Бо помедлил, переваривая идиому.
— Машины боялись истников и потому хотели уничтожить людей?
— Сами машины не хотели ничего, — напомнил Линнервальд. — Их программы написаны людьми…
Он оборвал речь и вздрогнул, не понимая повисшей паузы, но ощутив её телом.
— «Шум», — вдруг сказал Бо. — Я понял, что такое «шум»! Он пытался меня программировать, а я, по привычке, переводил коды в слова. Это потому что «шум» читается и так, и этак. «Шум» — биопрограмма, чтобы воздействовать и на машины, и на людей. Это важно. Я должен сообщить это на корабль-матку!
Он вскочил.
Линнервальд тоже поднялся.
— Стой. Я обеспечу тебе место с устойчивой связью. Выделенную линию.
Он тоже понял как важно то, до чего они докопались.
Хаген очень заинтересовался сообщением и потребовал от Бо самого детального и подробного отчёта.
Линнервальд оставил его в комнате для переговоров и ушёл к себе, в зал для медитаций. Успокоить эмоции он сумел не сразу — ходил взад и вперёд, хмурился.

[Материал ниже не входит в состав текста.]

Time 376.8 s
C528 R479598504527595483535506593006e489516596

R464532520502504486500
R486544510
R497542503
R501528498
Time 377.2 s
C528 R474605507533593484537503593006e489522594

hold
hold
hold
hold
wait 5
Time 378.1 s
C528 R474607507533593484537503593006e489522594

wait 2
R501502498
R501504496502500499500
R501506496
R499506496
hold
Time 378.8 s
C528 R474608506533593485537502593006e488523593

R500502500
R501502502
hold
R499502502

Сказанное Бо означало, что где-то в космосе есть агрессивные перепрограммированные машины, такой же сложности, как и хатты Гамбарской группы. Ведь они заявляли о пропаже своих кораблей, после воздействия «шума»!

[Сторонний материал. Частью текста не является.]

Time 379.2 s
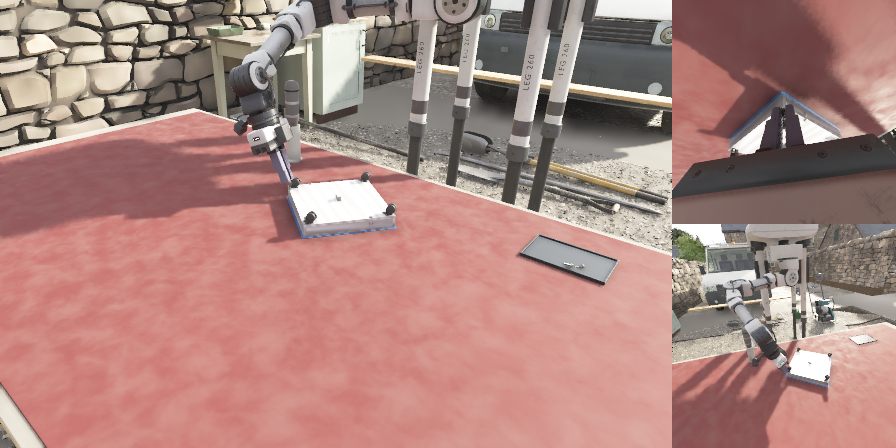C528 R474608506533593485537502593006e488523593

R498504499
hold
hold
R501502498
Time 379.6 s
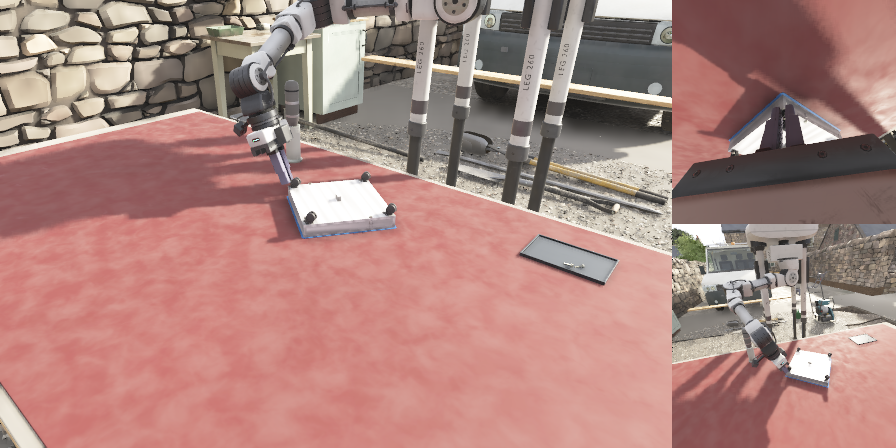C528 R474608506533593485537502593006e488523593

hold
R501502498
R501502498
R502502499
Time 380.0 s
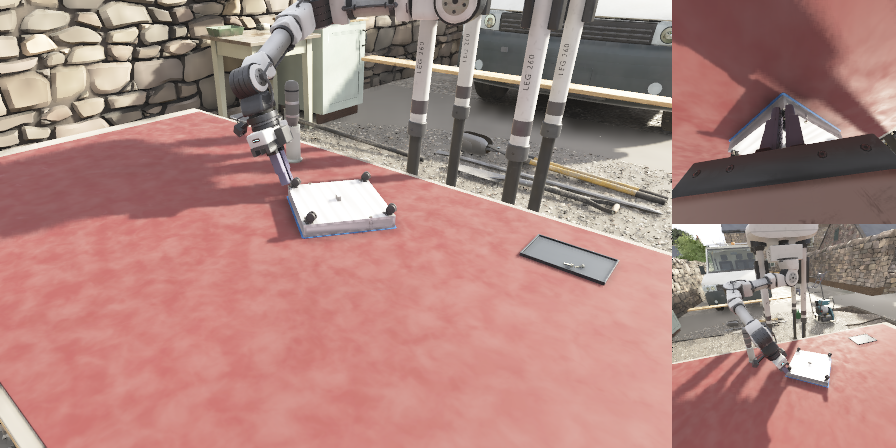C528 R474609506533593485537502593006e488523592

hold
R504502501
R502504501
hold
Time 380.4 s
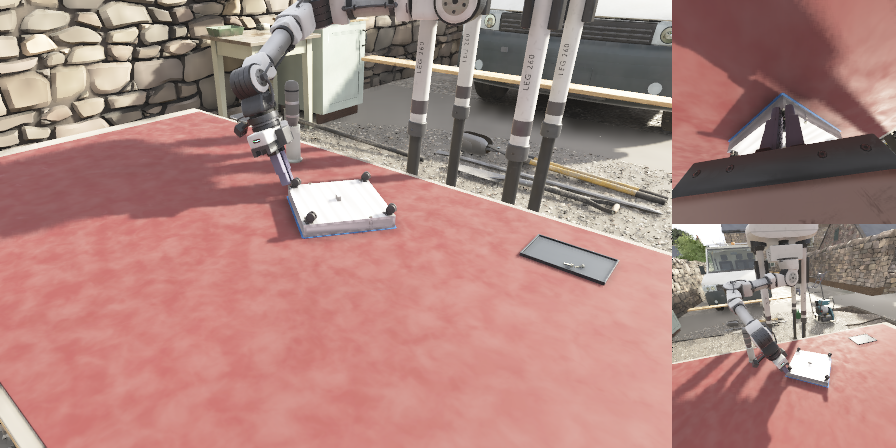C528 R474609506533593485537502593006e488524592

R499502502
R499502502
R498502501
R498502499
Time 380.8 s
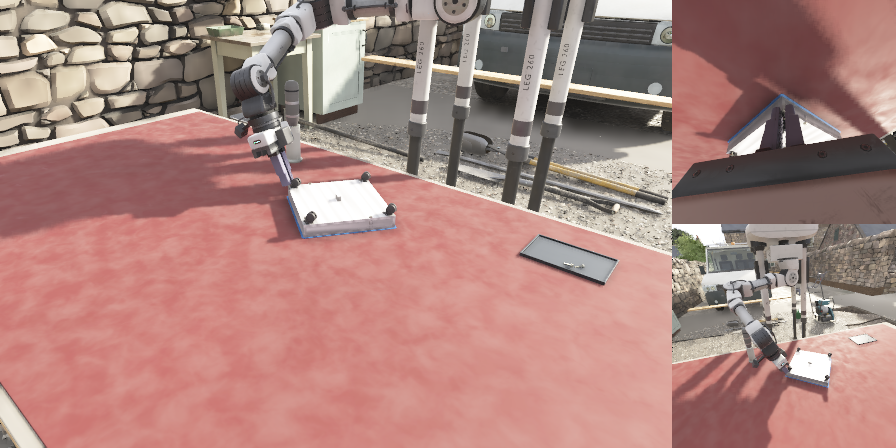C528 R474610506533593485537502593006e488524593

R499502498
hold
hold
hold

Если бы об этом стало известно до рейда — никто никуда бы не полетел! Хатты Гамбарской группы — противники на голову выше собак!
Поразмыслив, регент записал информационное сообщение для капитана Пайела. Он имел право это знать.
Но глаза в глаза с юным погромщиком Линнервальд сейчас не хотел встречаться.
Ему надо было сначала подумать о рисках. И посоветоваться с кем-то, умеющим эти риски оценить.
Локьё был далеко для такого разговора, он не для сети. Но тогда с кем?